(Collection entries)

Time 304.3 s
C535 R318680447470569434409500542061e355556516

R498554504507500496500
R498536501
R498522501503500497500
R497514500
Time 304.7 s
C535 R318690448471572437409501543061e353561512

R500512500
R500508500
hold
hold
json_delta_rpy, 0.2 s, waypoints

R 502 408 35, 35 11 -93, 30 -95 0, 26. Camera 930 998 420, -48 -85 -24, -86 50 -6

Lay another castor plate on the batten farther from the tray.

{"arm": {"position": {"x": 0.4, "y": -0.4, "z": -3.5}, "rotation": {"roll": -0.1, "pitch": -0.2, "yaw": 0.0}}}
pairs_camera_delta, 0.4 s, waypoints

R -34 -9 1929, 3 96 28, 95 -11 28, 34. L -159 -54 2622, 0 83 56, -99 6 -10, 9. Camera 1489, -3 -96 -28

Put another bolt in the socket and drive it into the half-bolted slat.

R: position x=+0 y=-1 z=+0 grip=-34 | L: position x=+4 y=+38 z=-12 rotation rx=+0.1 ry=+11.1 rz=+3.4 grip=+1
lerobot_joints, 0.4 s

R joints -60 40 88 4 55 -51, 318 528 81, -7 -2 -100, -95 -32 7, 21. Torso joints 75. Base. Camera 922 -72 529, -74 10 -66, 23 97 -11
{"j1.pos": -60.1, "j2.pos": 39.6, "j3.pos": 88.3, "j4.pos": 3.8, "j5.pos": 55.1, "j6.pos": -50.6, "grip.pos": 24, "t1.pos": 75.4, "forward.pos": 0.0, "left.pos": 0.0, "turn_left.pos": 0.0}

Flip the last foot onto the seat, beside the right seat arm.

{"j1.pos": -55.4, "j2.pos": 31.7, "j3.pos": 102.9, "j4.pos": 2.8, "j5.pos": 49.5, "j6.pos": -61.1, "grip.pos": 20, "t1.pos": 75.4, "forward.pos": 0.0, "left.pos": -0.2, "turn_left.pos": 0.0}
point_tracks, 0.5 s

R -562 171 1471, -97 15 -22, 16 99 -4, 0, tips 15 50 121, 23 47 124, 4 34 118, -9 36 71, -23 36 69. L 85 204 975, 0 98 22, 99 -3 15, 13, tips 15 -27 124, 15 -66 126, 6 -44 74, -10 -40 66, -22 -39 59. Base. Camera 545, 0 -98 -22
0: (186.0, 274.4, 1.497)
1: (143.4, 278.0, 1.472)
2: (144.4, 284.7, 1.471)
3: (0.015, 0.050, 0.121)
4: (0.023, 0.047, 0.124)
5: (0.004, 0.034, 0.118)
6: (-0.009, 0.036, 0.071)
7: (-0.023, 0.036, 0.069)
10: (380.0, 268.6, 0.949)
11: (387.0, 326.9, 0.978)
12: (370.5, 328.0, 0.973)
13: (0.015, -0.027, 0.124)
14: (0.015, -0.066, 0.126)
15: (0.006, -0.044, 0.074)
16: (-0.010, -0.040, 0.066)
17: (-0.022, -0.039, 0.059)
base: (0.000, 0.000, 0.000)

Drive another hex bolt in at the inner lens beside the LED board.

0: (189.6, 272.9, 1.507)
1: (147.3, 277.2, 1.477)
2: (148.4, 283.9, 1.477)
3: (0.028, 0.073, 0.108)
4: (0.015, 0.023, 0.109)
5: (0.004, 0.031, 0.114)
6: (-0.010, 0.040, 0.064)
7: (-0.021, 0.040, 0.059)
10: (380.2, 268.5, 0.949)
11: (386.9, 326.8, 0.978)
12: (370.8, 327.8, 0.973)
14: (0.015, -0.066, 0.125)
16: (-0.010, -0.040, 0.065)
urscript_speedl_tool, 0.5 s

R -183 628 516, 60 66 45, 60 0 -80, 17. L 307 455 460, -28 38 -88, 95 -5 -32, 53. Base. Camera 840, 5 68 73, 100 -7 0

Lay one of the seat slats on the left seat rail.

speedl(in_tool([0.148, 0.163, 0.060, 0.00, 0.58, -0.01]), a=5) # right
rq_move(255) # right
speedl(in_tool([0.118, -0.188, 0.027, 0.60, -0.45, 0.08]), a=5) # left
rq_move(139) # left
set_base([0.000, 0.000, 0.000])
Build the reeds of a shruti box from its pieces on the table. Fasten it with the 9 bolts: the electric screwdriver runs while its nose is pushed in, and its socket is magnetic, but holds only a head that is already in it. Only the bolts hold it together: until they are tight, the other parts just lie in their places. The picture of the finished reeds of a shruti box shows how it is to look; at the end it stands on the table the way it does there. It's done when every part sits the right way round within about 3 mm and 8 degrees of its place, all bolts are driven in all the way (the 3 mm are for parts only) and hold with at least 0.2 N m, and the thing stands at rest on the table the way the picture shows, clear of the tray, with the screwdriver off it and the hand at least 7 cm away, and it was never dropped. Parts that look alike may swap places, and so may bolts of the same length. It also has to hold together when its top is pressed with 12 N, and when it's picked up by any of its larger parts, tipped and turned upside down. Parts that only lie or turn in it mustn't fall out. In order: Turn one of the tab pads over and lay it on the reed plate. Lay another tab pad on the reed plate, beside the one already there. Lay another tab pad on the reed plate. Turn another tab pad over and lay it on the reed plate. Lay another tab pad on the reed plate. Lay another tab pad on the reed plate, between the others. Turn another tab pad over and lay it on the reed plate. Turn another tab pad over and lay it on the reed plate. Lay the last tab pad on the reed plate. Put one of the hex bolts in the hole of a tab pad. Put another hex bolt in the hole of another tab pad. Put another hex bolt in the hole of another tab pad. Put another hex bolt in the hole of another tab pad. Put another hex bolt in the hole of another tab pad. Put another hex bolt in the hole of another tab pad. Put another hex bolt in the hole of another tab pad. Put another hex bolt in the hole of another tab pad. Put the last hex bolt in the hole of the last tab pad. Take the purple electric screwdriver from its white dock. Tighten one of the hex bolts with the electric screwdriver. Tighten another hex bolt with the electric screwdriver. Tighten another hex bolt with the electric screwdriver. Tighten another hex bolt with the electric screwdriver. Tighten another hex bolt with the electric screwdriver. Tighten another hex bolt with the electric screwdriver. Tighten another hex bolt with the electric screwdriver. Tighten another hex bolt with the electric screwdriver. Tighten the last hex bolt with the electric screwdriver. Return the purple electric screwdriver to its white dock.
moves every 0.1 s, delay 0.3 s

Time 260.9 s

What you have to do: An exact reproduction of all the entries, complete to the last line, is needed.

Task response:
Time 304.3 s
C535 R318680447470569434409500542061e355556516

R498554504507500496500
R498536501
R498522501503500497500
R497514500
Time 304.7 s
C535 R318690448471572437409501543061e353561512

R500512500
R500508500
hold
hold
json_delta_rpy, 0.2 s, waypoints

R 502 408 35, 35 11 -93, 30 -95 0, 26. Camera 930 998 420, -48 -85 -24, -86 50 -6

Lay another castor plate on the batten farther from the tray.

{"arm": {"position": {"x": 0.4, "y": -0.4, "z": -3.5}, "rotation": {"roll": -0.1, "pitch": -0.2, "yaw": 0.0}}}
pairs_camera_delta, 0.4 s, waypoints

R -34 -9 1929, 3 96 28, 95 -11 28, 34. L -159 -54 2622, 0 83 56, -99 6 -10, 9. Camera 1489, -3 -96 -28

Put another bolt in the socket and drive it into the half-bolted slat.

R: position x=+0 y=-1 z=+0 grip=-34 | L: position x=+4 y=+38 z=-12 rotation rx=+0.1 ry=+11.1 rz=+3.4 grip=+1
lerobot_joints, 0.4 s

R joints -60 40 88 4 55 -51, 318 528 81, -7 -2 -100, -95 -32 7, 21. Torso joints 75. Base. Camera 922 -72 529, -74 10 -66, 23 97 -11
{"j1.pos": -60.1, "j2.pos": 39.6, "j3.pos": 88.3, "j4.pos": 3.8, "j5.pos": 55.1, "j6.pos": -50.6, "grip.pos": 24, "t1.pos": 75.4, "forward.pos": 0.0, "left.pos": 0.0, "turn_left.pos": 0.0}

Flip the last foot onto the seat, beside the right seat arm.

{"j1.pos": -55.4, "j2.pos": 31.7, "j3.pos": 102.9, "j4.pos": 2.8, "j5.pos": 49.5, "j6.pos": -61.1, "grip.pos": 20, "t1.pos": 75.4, "forward.pos": 0.0, "left.pos": -0.2, "turn_left.pos": 0.0}
point_tracks, 0.5 s

R -562 171 1471, -97 15 -22, 16 99 -4, 0, tips 15 50 121, 23 47 124, 4 34 118, -9 36 71, -23 36 69. L 85 204 975, 0 98 22, 99 -3 15, 13, tips 15 -27 124, 15 -66 126, 6 -44 74, -10 -40 66, -22 -39 59. Base. Camera 545, 0 -98 -22
0: (186.0, 274.4, 1.497)
1: (143.4, 278.0, 1.472)
2: (144.4, 284.7, 1.471)
3: (0.015, 0.050, 0.121)
4: (0.023, 0.047, 0.124)
5: (0.004, 0.034, 0.118)
6: (-0.009, 0.036, 0.071)
7: (-0.023, 0.036, 0.069)
10: (380.0, 268.6, 0.949)
11: (387.0, 326.9, 0.978)
12: (370.5, 328.0, 0.973)
13: (0.015, -0.027, 0.124)
14: (0.015, -0.066, 0.126)
15: (0.006, -0.044, 0.074)
16: (-0.010, -0.040, 0.066)
17: (-0.022, -0.039, 0.059)
base: (0.000, 0.000, 0.000)

Drive another hex bolt in at the inner lens beside the LED board.

0: (189.6, 272.9, 1.507)
1: (147.3, 277.2, 1.477)
2: (148.4, 283.9, 1.477)
3: (0.028, 0.073, 0.108)
4: (0.015, 0.023, 0.109)
5: (0.004, 0.031, 0.114)
6: (-0.010, 0.040, 0.064)
7: (-0.021, 0.040, 0.059)
10: (380.2, 268.5, 0.949)
11: (386.9, 326.8, 0.978)
12: (370.8, 327.8, 0.973)
14: (0.015, -0.066, 0.125)
16: (-0.010, -0.040, 0.065)
urscript_speedl_tool, 0.5 s

R -183 628 516, 60 66 45, 60 0 -80, 17. L 307 455 460, -28 38 -88, 95 -5 -32, 53. Base. Camera 840, 5 68 73, 100 -7 0

Lay one of the seat slats on the left seat rail.

speedl(in_tool([0.148, 0.163, 0.060, 0.00, 0.58, -0.01]), a=5) # right
rq_move(255) # right
speedl(in_tool([0.118, -0.188, 0.027, 0.60, -0.45, 0.08]), a=5) # left
rq_move(139) # left
set_base([0.000, 0.000, 0.000])
Build the reeds of a shruti box from its pieces on the table. Fasten it with the 9 bolts: the electric screwdriver runs while its nose is pushed in, and its socket is magnetic, but holds only a head that is already in it. Only the bolts hold it together: until they are tight, the other parts just lie in their places. The picture of the finished reeds of a shruti box shows how it is to look; at the end it stands on the table the way it does there. It's done when every part sits the right way round within about 3 mm and 8 degrees of its place, all bolts are driven in all the way (the 3 mm are for parts only) and hold with at least 0.2 N m, and the thing stands at rest on the table the way the picture shows, clear of the tray, with the screwdriver off it and the hand at least 7 cm away, and it was never dropped. Parts that look alike may swap places, and so may bolts of the same length. It also has to hold together when its top is pressed with 12 N, and when it's picked up by any of its larger parts, tipped and turned upside down. Parts that only lie or turn in it mustn't fall out. In order: Turn one of the tab pads over and lay it on the reed plate. Lay another tab pad on the reed plate, beside the one already there. Lay another tab pad on the reed plate. Turn another tab pad over and lay it on the reed plate. Lay another tab pad on the reed plate. Lay another tab pad on the reed plate, between the others. Turn another tab pad over and lay it on the reed plate. Turn another tab pad over and lay it on the reed plate. Lay the last tab pad on the reed plate. Put one of the hex bolts in the hole of a tab pad. Put another hex bolt in the hole of another tab pad. Put another hex bolt in the hole of another tab pad. Put another hex bolt in the hole of another tab pad. Put another hex bolt in the hole of another tab pad. Put another hex bolt in the hole of another tab pad. Put another hex bolt in the hole of another tab pad. Put another hex bolt in the hole of another tab pad. Put the last hex bolt in the hole of the last tab pad. Take the purple electric screwdriver from its white dock. Tighten one of the hex bolts with the electric screwdriver. Tighten another hex bolt with the electric screwdriver. Tighten another hex bolt with the electric screwdriver. Tighten another hex bolt with the electric screwdriver. Tighten another hex bolt with the electric screwdriver. Tighten another hex bolt with the electric screwdriver. Tighten another hex bolt with the electric screwdriver. Tighten another hex bolt with the electric screwdriver. Tighten the last hex bolt with the electric screwdriver. Return the purple electric screwdriver to its white dock.
moves every 0.1 s, delay 0.3 s

Time 260.9 s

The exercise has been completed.